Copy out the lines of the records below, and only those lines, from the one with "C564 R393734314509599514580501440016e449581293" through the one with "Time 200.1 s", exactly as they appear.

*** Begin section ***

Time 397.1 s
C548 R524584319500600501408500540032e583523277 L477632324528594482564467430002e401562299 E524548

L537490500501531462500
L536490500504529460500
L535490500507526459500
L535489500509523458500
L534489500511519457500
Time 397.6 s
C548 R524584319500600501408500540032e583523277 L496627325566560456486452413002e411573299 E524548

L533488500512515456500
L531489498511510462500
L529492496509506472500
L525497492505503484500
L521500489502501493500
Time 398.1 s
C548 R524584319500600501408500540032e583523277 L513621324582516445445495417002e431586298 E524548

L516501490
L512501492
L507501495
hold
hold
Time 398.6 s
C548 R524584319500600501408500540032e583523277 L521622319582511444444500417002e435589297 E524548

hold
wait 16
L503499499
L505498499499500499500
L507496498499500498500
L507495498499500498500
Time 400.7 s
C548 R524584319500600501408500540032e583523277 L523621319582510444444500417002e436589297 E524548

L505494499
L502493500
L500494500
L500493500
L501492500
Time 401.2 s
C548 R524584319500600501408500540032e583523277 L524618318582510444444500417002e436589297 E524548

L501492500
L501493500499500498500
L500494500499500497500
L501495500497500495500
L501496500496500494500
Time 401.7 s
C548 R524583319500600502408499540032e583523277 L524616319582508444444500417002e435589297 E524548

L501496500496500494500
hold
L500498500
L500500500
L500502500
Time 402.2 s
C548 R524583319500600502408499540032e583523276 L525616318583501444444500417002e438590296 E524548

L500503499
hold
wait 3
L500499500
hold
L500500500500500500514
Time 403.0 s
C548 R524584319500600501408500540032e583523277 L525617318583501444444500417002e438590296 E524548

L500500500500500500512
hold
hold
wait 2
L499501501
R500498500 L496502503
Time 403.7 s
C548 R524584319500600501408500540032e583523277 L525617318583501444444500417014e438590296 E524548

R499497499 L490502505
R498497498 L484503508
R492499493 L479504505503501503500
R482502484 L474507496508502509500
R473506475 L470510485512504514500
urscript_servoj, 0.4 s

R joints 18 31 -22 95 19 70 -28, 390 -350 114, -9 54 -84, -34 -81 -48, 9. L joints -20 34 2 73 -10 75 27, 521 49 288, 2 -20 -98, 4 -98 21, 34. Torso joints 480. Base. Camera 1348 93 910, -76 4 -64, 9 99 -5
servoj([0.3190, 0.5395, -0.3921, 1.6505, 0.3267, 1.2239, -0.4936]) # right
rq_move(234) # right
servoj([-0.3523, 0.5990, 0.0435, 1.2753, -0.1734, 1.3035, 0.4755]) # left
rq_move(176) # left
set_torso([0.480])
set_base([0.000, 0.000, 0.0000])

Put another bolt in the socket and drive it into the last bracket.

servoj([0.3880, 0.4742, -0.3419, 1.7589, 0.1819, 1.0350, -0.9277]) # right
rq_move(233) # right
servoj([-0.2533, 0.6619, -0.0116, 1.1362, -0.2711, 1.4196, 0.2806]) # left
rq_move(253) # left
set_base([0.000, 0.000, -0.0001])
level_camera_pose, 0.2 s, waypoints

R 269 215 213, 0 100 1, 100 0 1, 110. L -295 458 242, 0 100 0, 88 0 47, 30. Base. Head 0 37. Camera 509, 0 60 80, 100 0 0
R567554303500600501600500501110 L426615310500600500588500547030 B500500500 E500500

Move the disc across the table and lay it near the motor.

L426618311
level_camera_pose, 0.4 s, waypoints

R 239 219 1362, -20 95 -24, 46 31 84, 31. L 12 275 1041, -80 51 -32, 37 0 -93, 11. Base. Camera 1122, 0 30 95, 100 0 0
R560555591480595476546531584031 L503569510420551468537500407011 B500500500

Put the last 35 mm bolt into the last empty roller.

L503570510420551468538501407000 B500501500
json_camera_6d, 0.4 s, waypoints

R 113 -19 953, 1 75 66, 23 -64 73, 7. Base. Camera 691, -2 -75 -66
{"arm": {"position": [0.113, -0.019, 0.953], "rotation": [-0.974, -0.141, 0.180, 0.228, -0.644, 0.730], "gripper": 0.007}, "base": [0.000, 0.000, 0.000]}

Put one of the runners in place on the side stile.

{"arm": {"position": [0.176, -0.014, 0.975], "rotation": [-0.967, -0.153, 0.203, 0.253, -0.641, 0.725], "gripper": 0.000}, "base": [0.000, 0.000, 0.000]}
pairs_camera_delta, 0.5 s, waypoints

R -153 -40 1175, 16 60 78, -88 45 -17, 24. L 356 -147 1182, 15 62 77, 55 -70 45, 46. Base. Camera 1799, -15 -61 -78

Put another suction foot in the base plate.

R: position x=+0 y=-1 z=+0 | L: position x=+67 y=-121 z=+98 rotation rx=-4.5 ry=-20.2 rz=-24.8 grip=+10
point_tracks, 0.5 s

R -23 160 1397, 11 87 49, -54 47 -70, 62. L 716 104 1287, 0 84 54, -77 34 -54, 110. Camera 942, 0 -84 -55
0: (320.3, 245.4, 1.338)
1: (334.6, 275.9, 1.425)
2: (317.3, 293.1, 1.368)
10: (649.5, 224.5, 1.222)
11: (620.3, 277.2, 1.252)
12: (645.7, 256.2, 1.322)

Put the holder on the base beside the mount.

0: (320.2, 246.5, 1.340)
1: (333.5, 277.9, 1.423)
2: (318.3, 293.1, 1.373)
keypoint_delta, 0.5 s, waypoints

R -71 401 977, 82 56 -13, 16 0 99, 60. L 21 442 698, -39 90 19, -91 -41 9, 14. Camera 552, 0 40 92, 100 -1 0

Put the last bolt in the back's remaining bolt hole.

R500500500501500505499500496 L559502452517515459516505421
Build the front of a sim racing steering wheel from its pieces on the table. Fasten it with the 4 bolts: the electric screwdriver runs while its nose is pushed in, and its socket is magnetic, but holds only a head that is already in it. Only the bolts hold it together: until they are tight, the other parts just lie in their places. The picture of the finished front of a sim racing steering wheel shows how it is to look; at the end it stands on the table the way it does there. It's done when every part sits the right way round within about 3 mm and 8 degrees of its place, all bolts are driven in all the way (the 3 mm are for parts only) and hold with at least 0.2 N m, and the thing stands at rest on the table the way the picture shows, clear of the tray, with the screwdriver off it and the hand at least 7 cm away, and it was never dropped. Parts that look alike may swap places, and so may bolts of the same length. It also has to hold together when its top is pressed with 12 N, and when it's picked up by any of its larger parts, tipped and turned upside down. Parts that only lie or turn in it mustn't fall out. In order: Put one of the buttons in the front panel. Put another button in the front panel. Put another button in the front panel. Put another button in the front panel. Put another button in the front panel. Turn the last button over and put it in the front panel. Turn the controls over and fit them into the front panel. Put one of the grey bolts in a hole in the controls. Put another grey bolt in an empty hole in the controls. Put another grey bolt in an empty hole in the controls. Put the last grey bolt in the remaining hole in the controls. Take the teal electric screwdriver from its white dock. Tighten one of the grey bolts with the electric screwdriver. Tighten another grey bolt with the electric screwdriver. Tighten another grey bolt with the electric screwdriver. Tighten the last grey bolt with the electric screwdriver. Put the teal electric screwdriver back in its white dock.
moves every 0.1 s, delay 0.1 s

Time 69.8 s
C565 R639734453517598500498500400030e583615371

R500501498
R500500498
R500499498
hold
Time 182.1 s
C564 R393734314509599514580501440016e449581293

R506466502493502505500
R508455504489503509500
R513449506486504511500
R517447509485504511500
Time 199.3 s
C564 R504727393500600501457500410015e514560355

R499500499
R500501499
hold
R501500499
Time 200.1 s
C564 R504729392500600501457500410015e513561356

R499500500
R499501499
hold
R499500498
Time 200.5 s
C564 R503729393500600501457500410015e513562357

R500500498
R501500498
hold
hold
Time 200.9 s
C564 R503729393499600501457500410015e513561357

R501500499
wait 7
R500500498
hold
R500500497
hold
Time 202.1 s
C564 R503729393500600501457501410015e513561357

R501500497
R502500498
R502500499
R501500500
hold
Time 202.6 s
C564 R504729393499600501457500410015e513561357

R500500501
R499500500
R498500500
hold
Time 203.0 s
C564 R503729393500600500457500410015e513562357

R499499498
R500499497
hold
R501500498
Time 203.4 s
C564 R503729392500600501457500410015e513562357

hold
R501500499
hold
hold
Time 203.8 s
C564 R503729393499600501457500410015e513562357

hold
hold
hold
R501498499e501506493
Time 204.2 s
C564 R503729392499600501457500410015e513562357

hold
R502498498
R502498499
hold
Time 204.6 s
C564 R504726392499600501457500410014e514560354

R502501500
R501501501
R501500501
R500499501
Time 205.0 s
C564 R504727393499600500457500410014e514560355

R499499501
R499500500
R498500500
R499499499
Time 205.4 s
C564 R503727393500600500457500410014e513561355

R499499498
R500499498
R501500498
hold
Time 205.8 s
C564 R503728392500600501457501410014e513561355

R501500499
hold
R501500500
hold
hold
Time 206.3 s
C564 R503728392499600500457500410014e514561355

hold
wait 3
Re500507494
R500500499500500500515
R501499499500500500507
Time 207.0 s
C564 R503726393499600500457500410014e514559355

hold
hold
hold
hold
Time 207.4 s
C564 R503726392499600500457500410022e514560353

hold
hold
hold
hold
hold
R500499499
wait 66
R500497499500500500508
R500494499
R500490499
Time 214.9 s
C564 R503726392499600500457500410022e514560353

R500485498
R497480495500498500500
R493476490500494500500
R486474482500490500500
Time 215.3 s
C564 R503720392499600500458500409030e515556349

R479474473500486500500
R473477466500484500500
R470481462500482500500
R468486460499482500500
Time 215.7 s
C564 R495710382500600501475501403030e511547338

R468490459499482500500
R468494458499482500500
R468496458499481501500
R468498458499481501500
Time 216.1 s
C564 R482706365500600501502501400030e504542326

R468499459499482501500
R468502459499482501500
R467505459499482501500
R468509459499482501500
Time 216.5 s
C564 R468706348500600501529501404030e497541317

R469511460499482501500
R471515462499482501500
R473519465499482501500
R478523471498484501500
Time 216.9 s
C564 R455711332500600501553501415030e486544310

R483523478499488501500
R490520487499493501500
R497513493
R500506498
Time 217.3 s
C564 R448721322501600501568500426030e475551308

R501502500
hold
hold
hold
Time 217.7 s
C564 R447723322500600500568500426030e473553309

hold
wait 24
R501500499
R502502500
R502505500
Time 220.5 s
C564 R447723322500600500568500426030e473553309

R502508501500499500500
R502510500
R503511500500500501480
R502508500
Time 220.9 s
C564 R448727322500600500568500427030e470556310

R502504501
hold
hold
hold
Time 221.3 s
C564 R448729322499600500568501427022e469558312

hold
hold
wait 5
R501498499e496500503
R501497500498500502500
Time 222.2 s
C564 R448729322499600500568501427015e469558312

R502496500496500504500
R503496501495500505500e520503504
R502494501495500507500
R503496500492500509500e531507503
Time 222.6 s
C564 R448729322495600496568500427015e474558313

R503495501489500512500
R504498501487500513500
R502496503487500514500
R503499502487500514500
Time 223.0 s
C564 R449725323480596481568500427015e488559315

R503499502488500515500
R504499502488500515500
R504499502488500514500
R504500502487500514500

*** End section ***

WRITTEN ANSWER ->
C564 R393734314509599514580501440016e449581293

R506466502493502505500
R508455504489503509500
R513449506486504511500
R517447509485504511500
Time 199.3 s
C564 R504727393500600501457500410015e514560355

R499500499
R500501499
hold
R501500499
Time 200.1 s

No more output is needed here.